In the present case the First-tier Tribunal failed to consider whether and how to exercise its discretion, gave no consideration as to how the penalty was calculated, and gave no indication that it considered whether there were any mitigating (or aggravating) factors. The maximum penalty is £3000 (apparently taken by HMRC as being in relation to each tax year). The general approach of the law to non-fixed penalties is that the maximum penalty is reserved for the worst offences. The First-tier Tribunal gave no consideration to this principle. For example is this case really almost halfway up the scale of seriousness?
It is not unreasonable, and is probably quite sensible, for HMRC to adopt guidance both to explain what they are doing and to help ensure consistency in their decisions. It is also reasonable for the First-tier Tribunal to adopt that guidance as its starting point, provided that it understands and explains that that is what it is doing. It is not reasonable (or, in my view, lawful) for it to follow slavishly the decision of HMRC as to the amount of the penalty.
Conclusions
For the above reasons I find that the decision of the First-tier Tribunal involved the making of errors of law in relation to its failure to give adequate reasons for its decision, and accordingly this appeal by the claimant succeeds.
In summary the following propositions represent what, in my view, is the correct approach to tax credit penalties. This is not intended to be an exhaustive list and, of course, much will depend on the circumstances of the particular case. However, by following this kind of approach tribunals are less likely to fall into error of law.
The imposition of any penalty involves the exercise of a discretion whether or not to impose any penalty at all or a penalty of a particular amount.
It is proper for HMRC to adopt guidance even though there is no statutory requirement to do so.
It is proper for the First-tier Tribunal to take that guidance as a starting point for the calculation of any penalty.
In applying the guidance the First-tier Tribunal must be satisfied as to the underlying facts on which the calculation of the penalty is based, including the amount of any overpayment said to have been made. It must also be satisfied that any incorrect statement can in fact be attributed to the period in respect of which the penalty is being considered.
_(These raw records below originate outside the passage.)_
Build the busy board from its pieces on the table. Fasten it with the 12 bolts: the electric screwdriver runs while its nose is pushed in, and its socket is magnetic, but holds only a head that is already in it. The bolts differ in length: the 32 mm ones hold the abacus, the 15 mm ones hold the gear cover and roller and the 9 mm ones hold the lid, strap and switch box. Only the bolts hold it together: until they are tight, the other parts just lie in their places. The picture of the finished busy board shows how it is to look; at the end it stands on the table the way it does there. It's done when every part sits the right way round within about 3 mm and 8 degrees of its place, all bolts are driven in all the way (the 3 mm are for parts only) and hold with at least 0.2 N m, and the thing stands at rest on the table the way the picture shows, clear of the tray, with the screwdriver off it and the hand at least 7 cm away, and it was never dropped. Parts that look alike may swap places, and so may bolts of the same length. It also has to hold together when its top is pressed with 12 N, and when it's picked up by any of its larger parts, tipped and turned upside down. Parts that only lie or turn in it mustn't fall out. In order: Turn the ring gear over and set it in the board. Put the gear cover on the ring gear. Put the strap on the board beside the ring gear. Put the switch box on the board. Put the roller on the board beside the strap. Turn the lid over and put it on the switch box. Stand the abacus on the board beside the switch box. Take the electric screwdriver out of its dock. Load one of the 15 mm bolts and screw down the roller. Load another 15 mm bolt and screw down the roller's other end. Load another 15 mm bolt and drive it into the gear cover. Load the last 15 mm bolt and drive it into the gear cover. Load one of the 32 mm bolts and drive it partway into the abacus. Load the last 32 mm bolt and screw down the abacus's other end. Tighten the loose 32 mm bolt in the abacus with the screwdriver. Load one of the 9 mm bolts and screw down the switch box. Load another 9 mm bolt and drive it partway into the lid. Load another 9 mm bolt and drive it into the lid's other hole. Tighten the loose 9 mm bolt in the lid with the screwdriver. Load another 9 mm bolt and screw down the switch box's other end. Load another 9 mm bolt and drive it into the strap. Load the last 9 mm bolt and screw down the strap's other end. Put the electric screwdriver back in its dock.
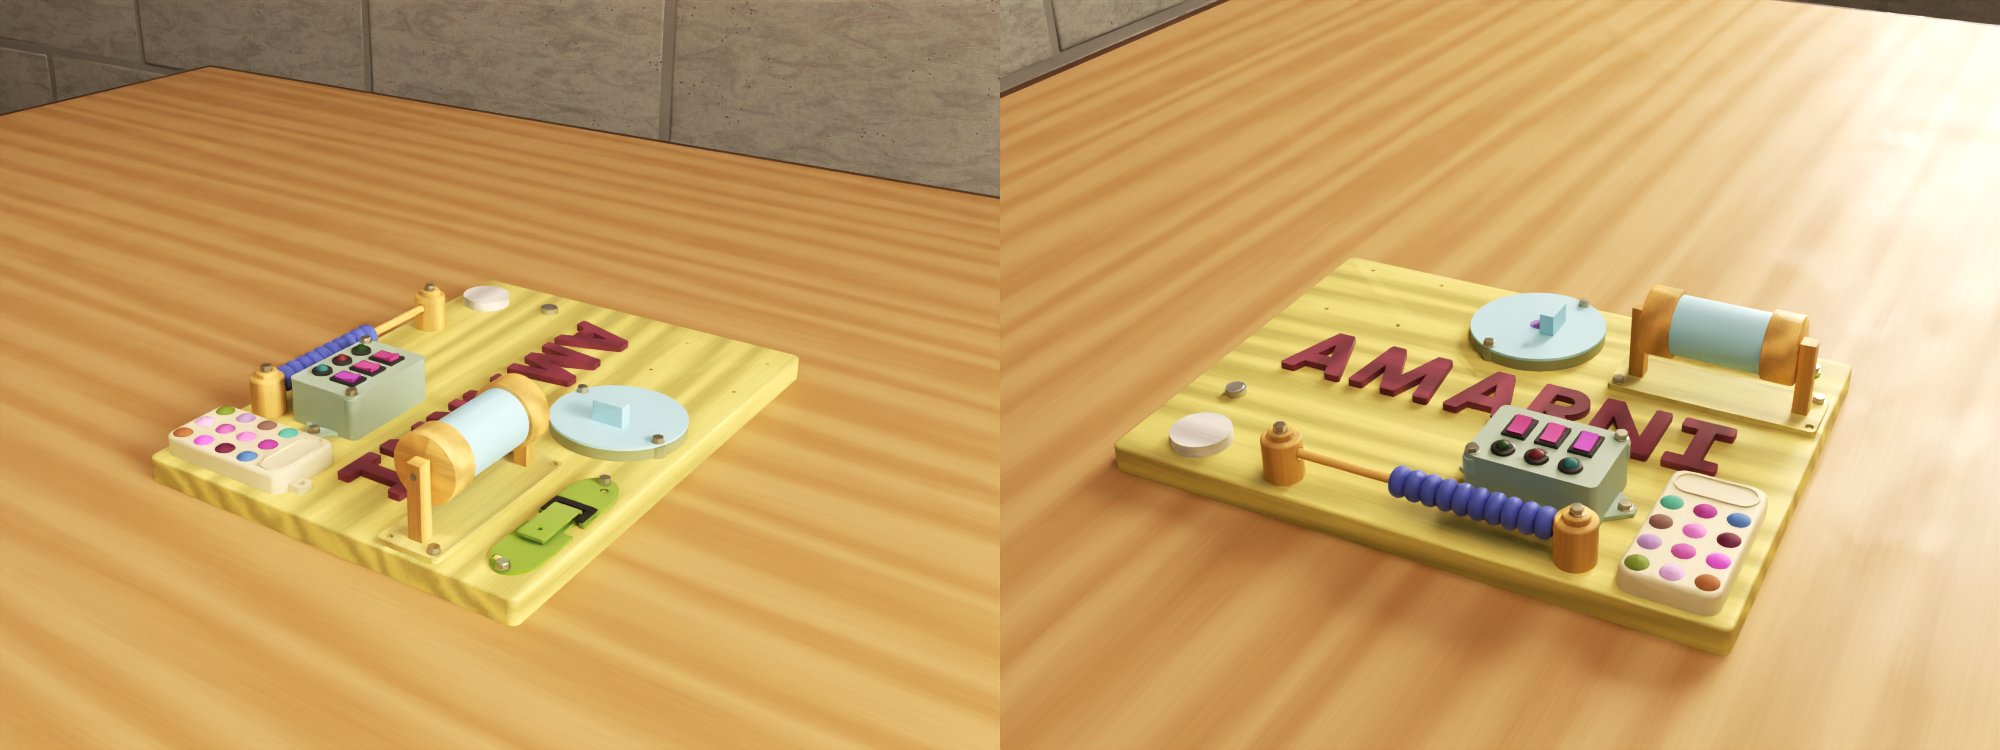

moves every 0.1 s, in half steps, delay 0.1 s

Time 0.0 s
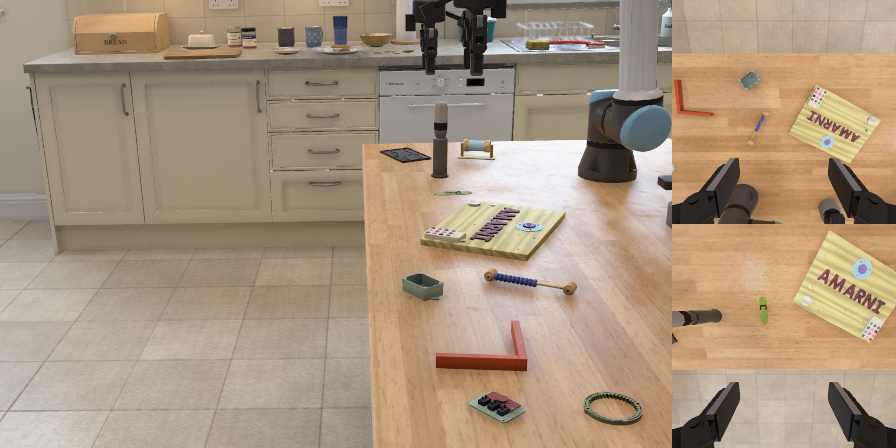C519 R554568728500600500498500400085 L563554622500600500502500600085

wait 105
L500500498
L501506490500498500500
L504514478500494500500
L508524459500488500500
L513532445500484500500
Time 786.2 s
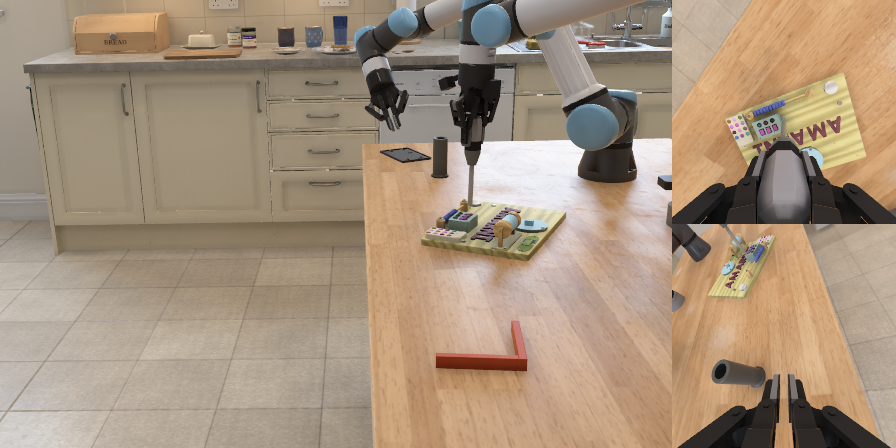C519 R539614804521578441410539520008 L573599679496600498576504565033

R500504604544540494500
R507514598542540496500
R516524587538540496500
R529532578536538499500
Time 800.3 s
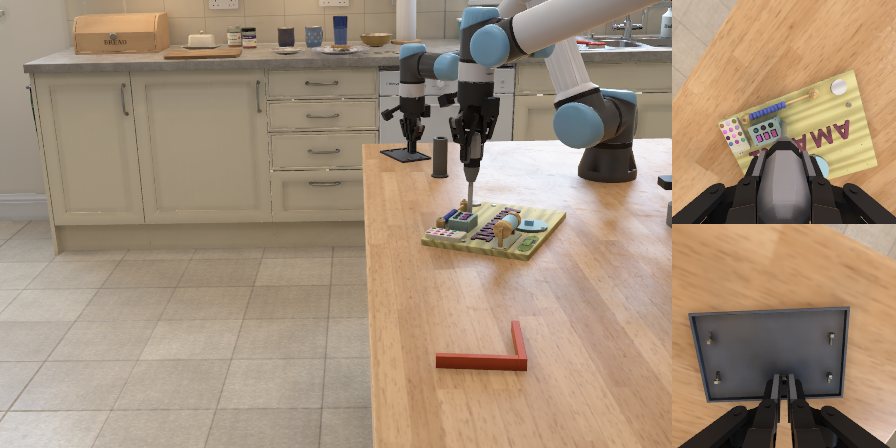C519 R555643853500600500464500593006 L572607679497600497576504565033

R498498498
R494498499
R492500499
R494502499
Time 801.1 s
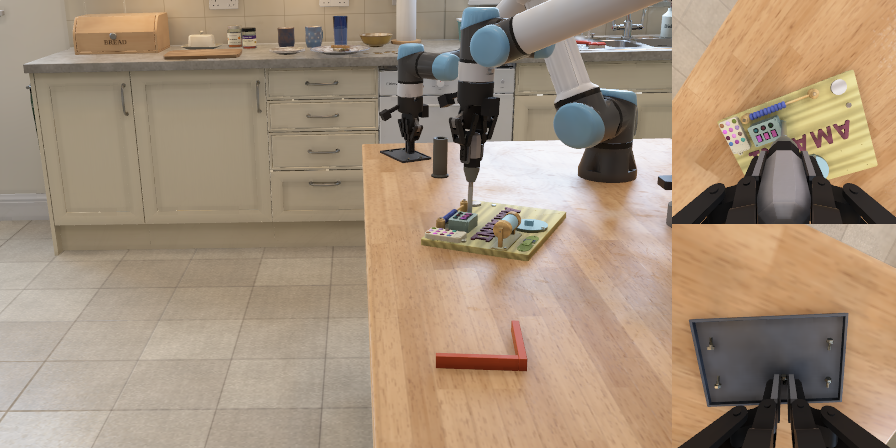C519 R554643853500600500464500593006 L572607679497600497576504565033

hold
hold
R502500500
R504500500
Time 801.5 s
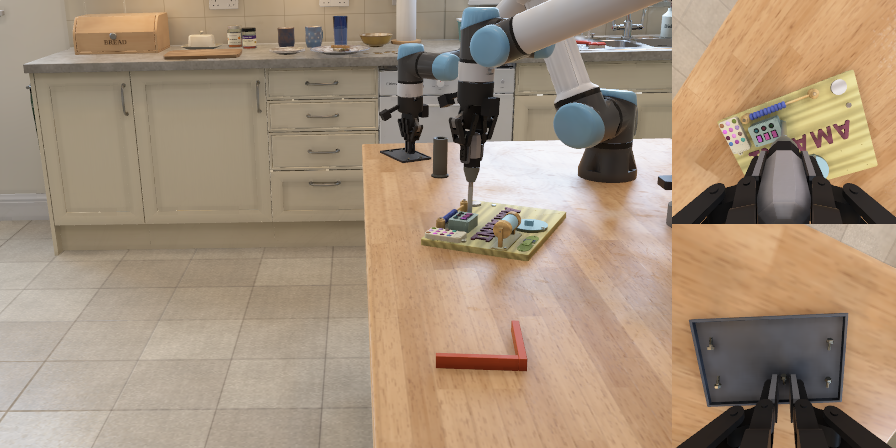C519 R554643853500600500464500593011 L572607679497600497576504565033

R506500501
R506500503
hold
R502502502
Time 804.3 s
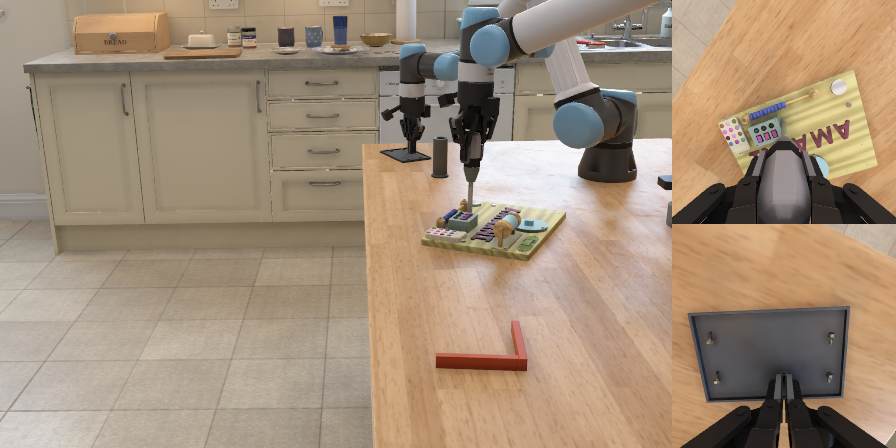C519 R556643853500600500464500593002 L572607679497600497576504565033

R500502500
A distinction will usually need to be made between past reports and future predictions – the design of HMRC forms is not always very helpful on this matter.
In most cases it will be relevant for the First-tier Tribunal to find whether the claimant acted innocently and/or reasonably, or negligently (that is, with a lack of due care), or fraudulently.
Having identified the amount of penalty that the guidance would produce, the First-tier Tribunal must consider whether there are any aggravating or mitigating factors and must take into account the principle that the maximum penalty is reserved for the worst offences.
At each stage the First-tier Tribunal must give reasons for its conclusions.